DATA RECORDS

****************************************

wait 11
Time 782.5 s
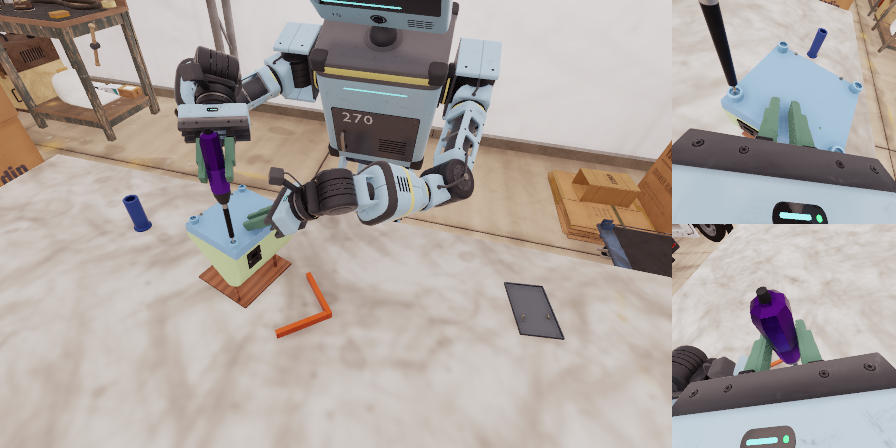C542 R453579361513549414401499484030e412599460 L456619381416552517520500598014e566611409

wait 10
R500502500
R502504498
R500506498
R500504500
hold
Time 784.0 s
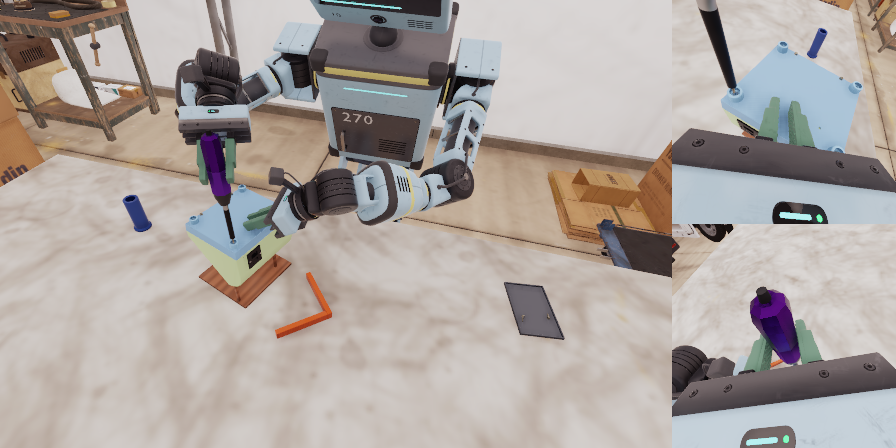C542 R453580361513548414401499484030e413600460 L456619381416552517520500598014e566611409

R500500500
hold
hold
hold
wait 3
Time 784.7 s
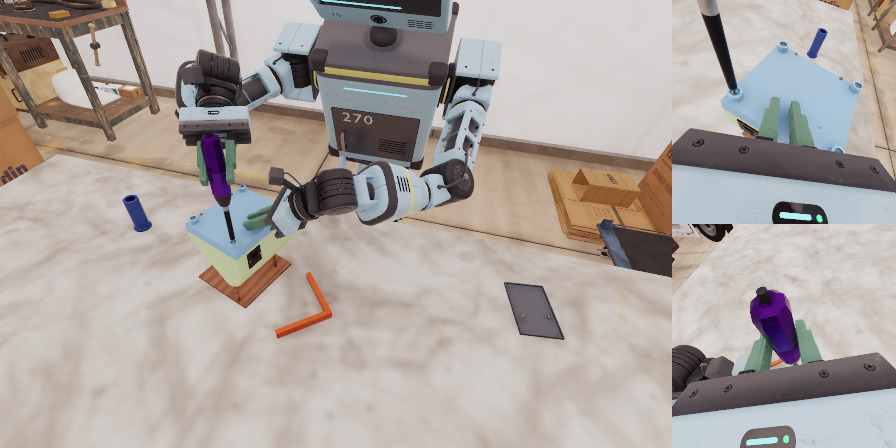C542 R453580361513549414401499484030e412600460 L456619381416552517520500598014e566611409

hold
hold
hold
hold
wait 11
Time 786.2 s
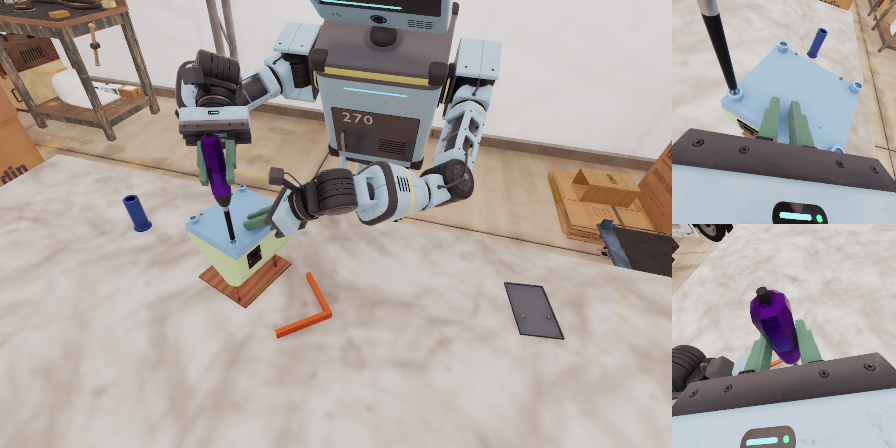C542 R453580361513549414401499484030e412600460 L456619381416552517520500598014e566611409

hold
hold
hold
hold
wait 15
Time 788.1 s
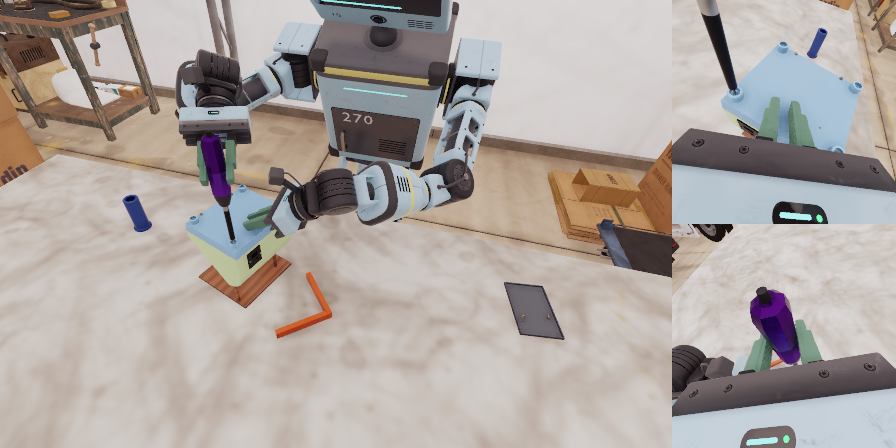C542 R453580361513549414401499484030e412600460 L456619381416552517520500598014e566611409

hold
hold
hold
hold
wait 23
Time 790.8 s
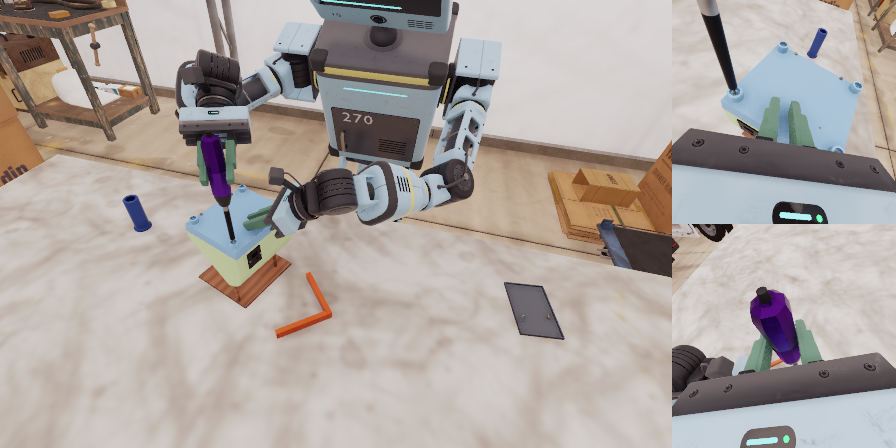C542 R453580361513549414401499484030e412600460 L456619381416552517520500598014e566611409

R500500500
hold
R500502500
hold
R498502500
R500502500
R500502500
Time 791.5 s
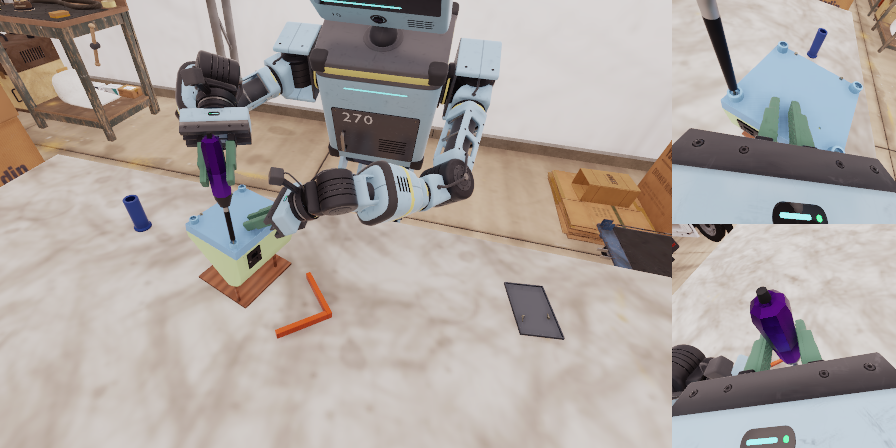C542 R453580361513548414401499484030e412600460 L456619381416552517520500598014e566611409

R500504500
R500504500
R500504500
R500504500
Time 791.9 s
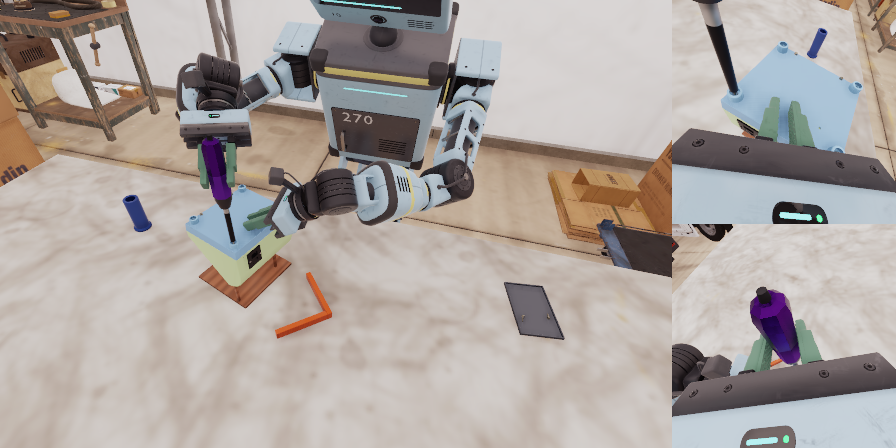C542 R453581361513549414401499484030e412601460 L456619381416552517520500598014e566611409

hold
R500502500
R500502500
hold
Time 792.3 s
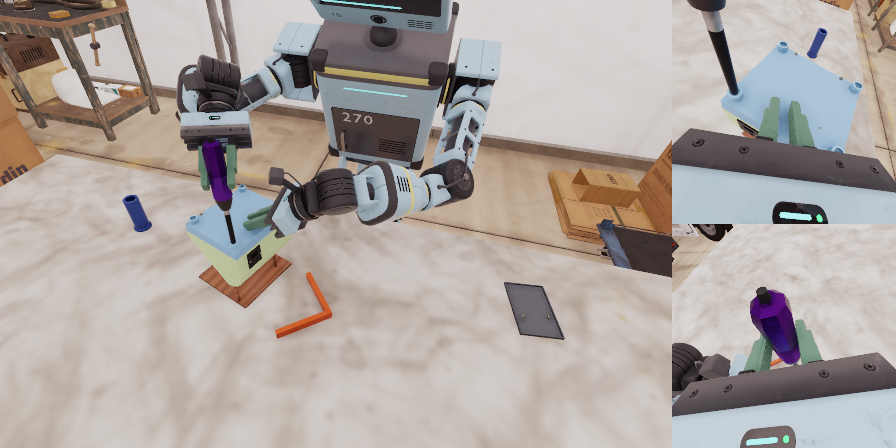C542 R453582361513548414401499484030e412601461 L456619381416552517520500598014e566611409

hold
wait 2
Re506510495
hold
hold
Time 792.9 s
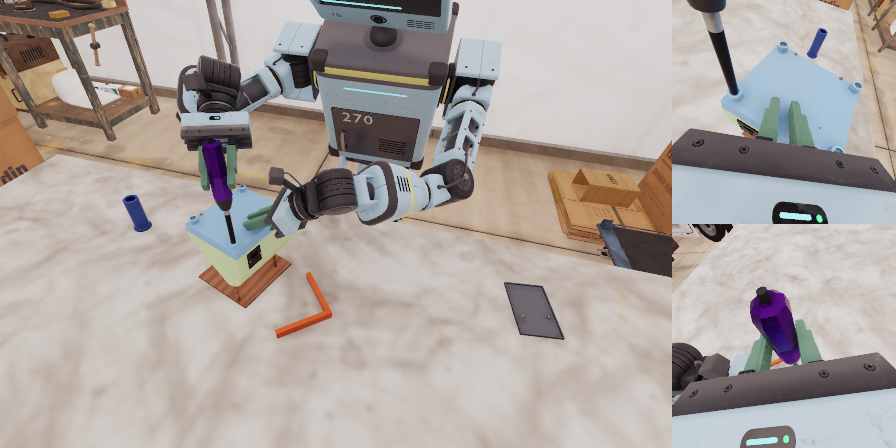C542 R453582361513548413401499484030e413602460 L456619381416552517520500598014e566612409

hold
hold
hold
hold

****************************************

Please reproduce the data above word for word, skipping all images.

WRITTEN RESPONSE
wait 11
Time 782.5 s
C542 R453579361513549414401499484030e412599460 L456619381416552517520500598014e566611409

wait 10
R500502500
R502504498
R500506498
R500504500
hold
Time 784.0 s
C542 R453580361513548414401499484030e413600460 L456619381416552517520500598014e566611409

R500500500
hold
hold
hold
wait 3
Time 784.7 s
C542 R453580361513549414401499484030e412600460 L456619381416552517520500598014e566611409

hold
hold
hold
hold
wait 11
Time 786.2 s
C542 R453580361513549414401499484030e412600460 L456619381416552517520500598014e566611409

hold
hold
hold
hold
wait 15
Time 788.1 s
C542 R453580361513549414401499484030e412600460 L456619381416552517520500598014e566611409

hold
hold
hold
hold
wait 23
Time 790.8 s
C542 R453580361513549414401499484030e412600460 L456619381416552517520500598014e566611409

R500500500
hold
R500502500
hold
R498502500
R500502500
R500502500
Time 791.5 s
C542 R453580361513548414401499484030e412600460 L456619381416552517520500598014e566611409

R500504500
R500504500
R500504500
R500504500
Time 791.9 s
C542 R453581361513549414401499484030e412601460 L456619381416552517520500598014e566611409

hold
R500502500
R500502500
hold
Time 792.3 s
C542 R453582361513548414401499484030e412601461 L456619381416552517520500598014e566611409

hold
wait 2
Re506510495
hold
hold
Time 792.9 s
C542 R453582361513548413401499484030e413602460 L456619381416552517520500598014e566612409

hold
hold
hold
hold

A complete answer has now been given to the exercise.